Фердуева растопырила пальцы перед собой: показалось, что на ногте безымянного правой руки облупился лак, нет, порядок.
- Подворовывал по мелочам... там тяпнет и в кусты, там откусит и затаится. По мелочам, а тут поток... разница? Плечи расправляются у человека. Все талдычат про достоинство. Цену должен иметь человек. Хоть на части меня режь, никогда не поверю в достоинство нищего.
- Это факт. - Помреж поднялся. - Я не нужен?
Фердуева раскрыла сумочку, вытащила три серо-коричневые, протянула Ваське.
- Не надо, - неуверенно возразил Помреж.
Фердуева, не слушая, воткнула деньги в карман сменщика Почуваева и кивнула - иди.
Через минуту в пустом зале со знаменами по углам и вымпелами по стенам, перед вазой с розами сидела женщина, будто с обложки журнала, и водила остро очиненным карандашом по белому листу бумаги. На дне давно остывшего стакана чая залегли чаинки. В дальнем конце зала открылась дверь, и Фердуева увидела двоих незнакомцев. В этот момент погас свет.
Филипп Рыжий разгадывал кроссворд, когда появился Дурасников.
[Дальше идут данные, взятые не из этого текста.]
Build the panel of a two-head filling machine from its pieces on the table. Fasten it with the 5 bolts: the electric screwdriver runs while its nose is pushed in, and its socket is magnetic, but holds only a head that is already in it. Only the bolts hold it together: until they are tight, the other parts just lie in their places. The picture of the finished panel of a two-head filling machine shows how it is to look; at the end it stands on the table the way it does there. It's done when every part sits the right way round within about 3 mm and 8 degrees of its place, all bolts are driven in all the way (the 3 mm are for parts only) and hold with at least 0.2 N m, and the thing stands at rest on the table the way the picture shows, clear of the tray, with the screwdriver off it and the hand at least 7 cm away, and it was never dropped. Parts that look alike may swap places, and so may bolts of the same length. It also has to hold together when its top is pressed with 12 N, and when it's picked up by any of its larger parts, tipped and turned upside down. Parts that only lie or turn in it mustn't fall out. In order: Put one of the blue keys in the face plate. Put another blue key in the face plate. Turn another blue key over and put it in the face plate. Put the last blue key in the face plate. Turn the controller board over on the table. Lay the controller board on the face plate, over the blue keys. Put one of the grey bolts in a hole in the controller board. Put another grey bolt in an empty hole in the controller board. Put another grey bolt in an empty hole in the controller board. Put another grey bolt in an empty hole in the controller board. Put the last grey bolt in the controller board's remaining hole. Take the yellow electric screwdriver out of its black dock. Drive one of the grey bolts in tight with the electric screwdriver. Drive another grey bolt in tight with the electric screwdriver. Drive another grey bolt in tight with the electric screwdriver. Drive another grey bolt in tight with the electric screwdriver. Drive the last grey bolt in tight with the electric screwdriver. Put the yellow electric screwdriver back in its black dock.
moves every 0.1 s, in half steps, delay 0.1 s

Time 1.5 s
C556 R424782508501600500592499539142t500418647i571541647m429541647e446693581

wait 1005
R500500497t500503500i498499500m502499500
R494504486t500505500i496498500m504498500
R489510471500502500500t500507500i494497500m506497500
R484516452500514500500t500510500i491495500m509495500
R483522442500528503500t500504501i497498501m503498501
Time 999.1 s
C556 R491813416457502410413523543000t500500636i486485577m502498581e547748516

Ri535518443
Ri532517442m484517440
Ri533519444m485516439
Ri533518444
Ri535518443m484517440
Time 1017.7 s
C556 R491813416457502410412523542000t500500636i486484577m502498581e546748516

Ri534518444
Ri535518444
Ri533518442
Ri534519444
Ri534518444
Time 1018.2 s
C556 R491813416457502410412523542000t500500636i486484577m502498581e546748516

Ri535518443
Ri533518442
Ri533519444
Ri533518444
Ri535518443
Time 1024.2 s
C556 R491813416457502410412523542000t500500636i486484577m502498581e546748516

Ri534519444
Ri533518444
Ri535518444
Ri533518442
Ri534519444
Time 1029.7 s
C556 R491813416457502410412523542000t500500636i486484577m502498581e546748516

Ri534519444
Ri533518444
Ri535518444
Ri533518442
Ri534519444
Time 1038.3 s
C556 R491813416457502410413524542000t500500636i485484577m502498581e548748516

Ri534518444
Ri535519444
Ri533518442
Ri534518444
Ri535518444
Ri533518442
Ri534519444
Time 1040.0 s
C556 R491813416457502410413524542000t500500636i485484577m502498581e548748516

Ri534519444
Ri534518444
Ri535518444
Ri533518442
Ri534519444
- Трифону Кузьмичу мое с кисточкой!
Дурасников тяжело опустился в кресло.
- Ты чего? - осведомился Филипп.
- Так заглянул. - На сером, липком на вид лице зампреда лежали глубокие похмельные тени, похоже, начальник с трудом сдерживал внутреннюю дрожь.
Филипп вернулся к кроссворду: пусть Дурасников сам лепит разговор, не Филипп к оберторгу явился, а напротив...
В комнату заглянул человек в форме подполковника милиции, Филипп поднял глаза, офицера сдуло, будто сухой лист.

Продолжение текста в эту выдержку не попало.